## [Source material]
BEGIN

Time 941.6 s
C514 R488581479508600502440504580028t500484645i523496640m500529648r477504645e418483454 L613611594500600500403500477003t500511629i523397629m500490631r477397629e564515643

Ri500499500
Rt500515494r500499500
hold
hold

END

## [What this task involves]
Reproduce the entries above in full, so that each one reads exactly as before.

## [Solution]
Time 941.6 s
C514 R488581479508600502440504580028t500484645i523496640m500529648r477504645e418483454 L613611594500600500403500477003t500511629i523397629m500490631r477397629e564515643

Ri500499500
Rt500515494r500499500
hold
hold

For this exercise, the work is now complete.